WIDEAZONE.com, PALEMBANG | Jangan pernah takut bermimpi! Itu lah sepenggal pesan mengiringi keteguhan Prof Dr Iskhaq Iskandar MSc, meski ditertawakan memiliki cita-cita dianggap temannya terlalu tinggi.
Tak pelak, Iskhaq kala itu berprofesi sebagai kondektur bus kota, tetap maju mewujudkan impiannya. Dengan kesungguhannya, kini dirinya berhasil meraih gelar Guru Besar di Universitas Sriwijaya, sebuah pencapaian yang membuktikan bahwa mimpi sekecil apapun dapat menjadi kenyataan bila diperjuangkan.
Lahir di Desa Jelabat BK 9 OKU Timur, Provinsi Sumatera Selatan, pada 4 Oktober 1972, perjalanan hidup Iskhaq tidaklah mudah.
Di desa kecil ini, ia tumbuh dalam lingkungan yang serba terbatas, baik dari segi ekonomi maupun fasilitas. Namun, dengan didikan yang kuat dari kedua orang tuanya dan semangat yang tak pernah padam untuk meraih cita-cita, Iskhaq mampu menghadapi berbagai tantangan. Keterbatasan ekonomi ditepis dengan semangat untuk terus maju, meraih prestasi.
Menurut anak pasangan H Abu Daud dan Hj Sri Utami ini, mimpi adalah kunci utama untuk maju. “Pertama, jangan takut untuk bermimpi, karena ketika kita tidak punya mimpi untuk masa depan, saat itulah keinginan kita untuk maju itu tidak ada dorongannya. Pendorong utamanya adalah mimpi,” ujarnya dalam Webinar SEVIMA, Selasa 3 September 2024.
Tinggal di desa terpencil, Icak sebutan dirinya kala itu baru merasakan kehadiran listrik saat duduk di kelas 2 SD. Tentunya berkat seorang juragan yang membeli mesin diesel untuk mengalirkan listrik ke seluruh desa dengan iuran tertentu.
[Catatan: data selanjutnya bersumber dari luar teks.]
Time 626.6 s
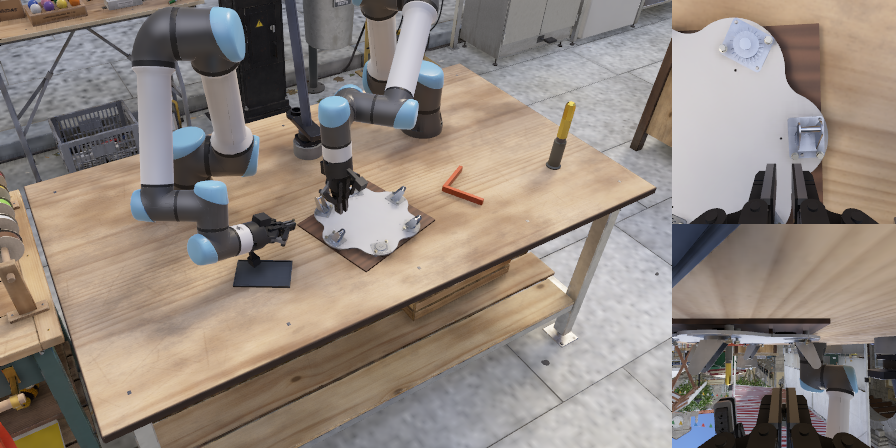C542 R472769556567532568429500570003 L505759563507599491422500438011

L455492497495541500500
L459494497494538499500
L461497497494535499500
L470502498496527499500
Baru di 1991, listrik dari PLN masuk ke desanya.
Walaupun, hidup dalam keterbatasan justru tak menyurutkan semangatnya bahkan menjadikannya sebagai sosok inspiratif bagi khalayak.
Jadi Kondektur untuk Bertahan Hidup
Demi meraih cita-citanya, Iskhaq merantau ke Palembang untuk melanjutkan pendidikan ke jenjang kuliah, di sinilah perjuangan hidupnya semakin diuji.
Berbekal uang saku sangat minim Rp50 ribu setiap bulannya, dengan peruntukan semua kebutuhan, dari biaya kuliah, bayar kos hingga makan harus dijalaninya dengan berbagai cara untuk bertahan hidup.
Dengan realita yang dihadapi, ia pun tak ragu untuk mengambil pekerjaan sebagak kondektur bus lota Palembang dengan jurusan KM [kilometer] 12 – Plaju, rasa malu ditepisnya, meski terkadang bertemu dengan teman-teman kuliahnya.
Baginya, tak ada yang lebih penting daripada bisa melanjutkan pendidikan. “Bahkan istri saya saat ini [Silviana], juga ketemunya saat saya jadi kondektur bus, di samping kita memang satu kampus di Universitas Sriwijaya,” ungkapnya.
“Saat itu saya malu, tapi saya lebih memilih malu daripada tidak makan,” kenang Iskhaq.